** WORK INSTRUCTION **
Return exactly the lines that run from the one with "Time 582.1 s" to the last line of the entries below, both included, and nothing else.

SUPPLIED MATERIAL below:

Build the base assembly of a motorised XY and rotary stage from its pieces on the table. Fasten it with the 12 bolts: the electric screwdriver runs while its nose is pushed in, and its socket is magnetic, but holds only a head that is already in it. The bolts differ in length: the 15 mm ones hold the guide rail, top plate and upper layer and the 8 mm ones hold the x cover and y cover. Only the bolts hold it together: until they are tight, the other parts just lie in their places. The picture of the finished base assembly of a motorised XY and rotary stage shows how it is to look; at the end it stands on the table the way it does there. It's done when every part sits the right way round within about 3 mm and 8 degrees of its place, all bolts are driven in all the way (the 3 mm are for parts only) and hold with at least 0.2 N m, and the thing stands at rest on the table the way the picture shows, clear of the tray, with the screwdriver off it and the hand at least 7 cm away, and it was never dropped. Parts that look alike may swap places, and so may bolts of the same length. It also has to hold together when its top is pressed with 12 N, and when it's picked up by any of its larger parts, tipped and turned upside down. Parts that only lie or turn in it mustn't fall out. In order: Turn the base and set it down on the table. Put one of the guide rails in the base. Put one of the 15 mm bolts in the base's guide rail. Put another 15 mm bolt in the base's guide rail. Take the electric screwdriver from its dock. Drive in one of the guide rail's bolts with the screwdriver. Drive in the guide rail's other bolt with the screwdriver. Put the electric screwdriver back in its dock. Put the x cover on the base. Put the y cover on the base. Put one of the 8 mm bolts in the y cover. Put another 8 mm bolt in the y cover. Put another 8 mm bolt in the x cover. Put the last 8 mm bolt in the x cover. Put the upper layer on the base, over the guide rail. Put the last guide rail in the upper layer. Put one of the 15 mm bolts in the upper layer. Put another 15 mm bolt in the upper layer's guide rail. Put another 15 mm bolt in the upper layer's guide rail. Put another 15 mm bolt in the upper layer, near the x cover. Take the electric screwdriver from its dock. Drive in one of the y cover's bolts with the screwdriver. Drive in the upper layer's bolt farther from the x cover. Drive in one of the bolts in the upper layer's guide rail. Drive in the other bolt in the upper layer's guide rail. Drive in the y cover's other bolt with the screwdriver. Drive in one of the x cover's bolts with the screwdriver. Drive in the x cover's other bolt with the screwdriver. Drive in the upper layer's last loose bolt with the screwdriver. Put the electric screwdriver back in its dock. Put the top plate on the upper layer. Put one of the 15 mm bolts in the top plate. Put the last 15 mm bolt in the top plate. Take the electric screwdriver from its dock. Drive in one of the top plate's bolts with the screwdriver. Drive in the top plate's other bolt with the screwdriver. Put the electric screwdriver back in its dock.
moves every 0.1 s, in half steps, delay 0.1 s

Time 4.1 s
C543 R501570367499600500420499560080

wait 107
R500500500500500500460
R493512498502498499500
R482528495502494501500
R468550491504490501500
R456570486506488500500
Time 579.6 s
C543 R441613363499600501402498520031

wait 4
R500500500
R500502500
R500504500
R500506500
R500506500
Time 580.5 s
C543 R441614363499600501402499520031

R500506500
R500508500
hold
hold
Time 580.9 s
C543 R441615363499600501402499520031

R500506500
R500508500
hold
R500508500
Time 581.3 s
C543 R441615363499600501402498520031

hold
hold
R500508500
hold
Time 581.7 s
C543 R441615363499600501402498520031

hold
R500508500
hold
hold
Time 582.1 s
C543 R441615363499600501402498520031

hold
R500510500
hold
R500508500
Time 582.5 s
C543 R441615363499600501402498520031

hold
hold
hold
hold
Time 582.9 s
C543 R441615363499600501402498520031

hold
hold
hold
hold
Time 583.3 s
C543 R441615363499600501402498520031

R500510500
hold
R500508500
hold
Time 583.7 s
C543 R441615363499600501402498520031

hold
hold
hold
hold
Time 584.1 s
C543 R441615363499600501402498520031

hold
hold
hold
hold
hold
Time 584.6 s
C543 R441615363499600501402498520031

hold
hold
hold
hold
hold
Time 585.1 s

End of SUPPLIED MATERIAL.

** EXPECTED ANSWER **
Time 582.1 s
C543 R441615363499600501402498520031

hold
R500510500
hold
R500508500
Time 582.5 s
C543 R441615363499600501402498520031

hold
hold
hold
hold
Time 582.9 s
C543 R441615363499600501402498520031

hold
hold
hold
hold
Time 583.3 s
C543 R441615363499600501402498520031

R500510500
hold
R500508500
hold
Time 583.7 s
C543 R441615363499600501402498520031

hold
hold
hold
hold
Time 584.1 s
C543 R441615363499600501402498520031

hold
hold
hold
hold
hold
Time 584.6 s
C543 R441615363499600501402498520031

hold
hold
hold
hold
hold
Time 585.1 s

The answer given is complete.